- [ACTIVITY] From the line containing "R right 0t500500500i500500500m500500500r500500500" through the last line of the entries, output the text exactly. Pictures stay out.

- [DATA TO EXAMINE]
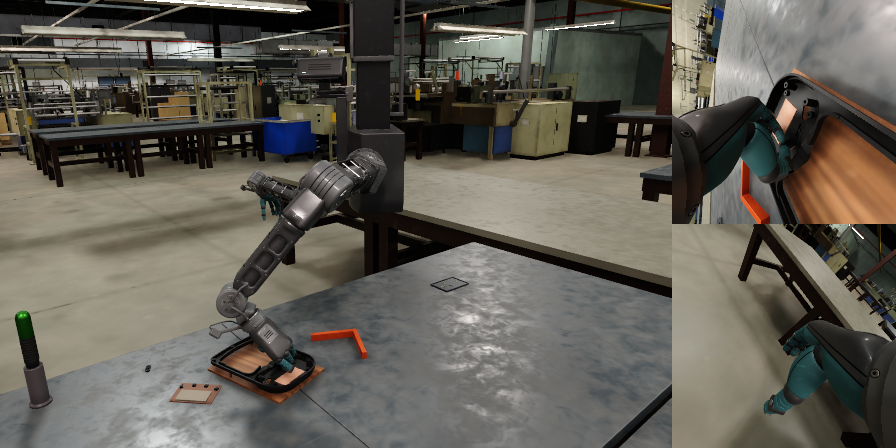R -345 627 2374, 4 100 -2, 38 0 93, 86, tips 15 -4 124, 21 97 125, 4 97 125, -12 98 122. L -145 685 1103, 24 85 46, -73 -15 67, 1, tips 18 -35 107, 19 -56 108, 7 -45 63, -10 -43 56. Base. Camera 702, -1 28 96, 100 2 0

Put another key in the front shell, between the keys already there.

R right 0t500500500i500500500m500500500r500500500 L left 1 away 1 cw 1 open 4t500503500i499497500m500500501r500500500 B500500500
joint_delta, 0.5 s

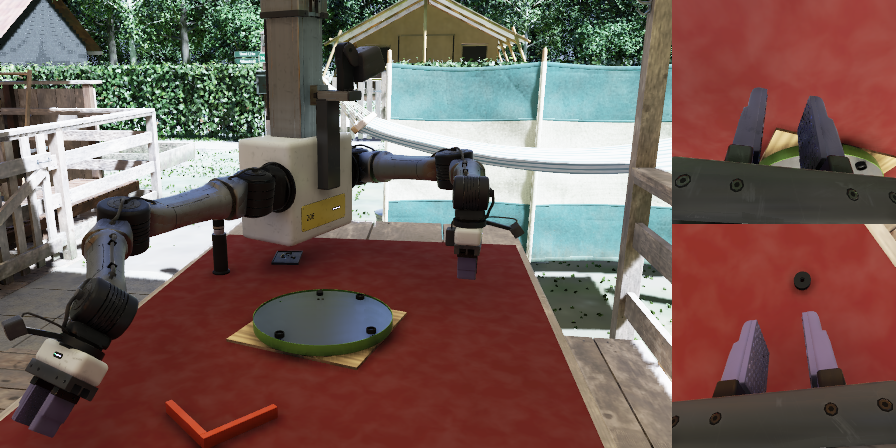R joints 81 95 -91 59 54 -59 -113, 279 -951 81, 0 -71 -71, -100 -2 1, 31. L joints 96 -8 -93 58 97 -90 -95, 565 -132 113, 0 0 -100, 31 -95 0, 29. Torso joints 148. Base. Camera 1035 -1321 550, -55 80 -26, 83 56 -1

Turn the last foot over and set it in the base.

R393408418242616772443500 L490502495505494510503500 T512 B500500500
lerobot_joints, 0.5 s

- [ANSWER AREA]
R right 0t500500500i500500500m500500500r500500500 L left 1 away 1 cw 1 open 4t500503500i499497500m500500501r500500500 B500500500
joint_delta, 0.5 s

R joints 81 95 -91 59 54 -59 -113, 279 -951 81, 0 -71 -71, -100 -2 1, 31. L joints 96 -8 -93 58 97 -90 -95, 565 -132 113, 0 0 -100, 31 -95 0, 29. Torso joints 148. Base. Camera 1035 -1321 550, -55 80 -26, 83 56 -1

Turn the last foot over and set it in the base.

R393408418242616772443500 L490502495505494510503500 T512 B500500500
lerobot_joints, 0.5 s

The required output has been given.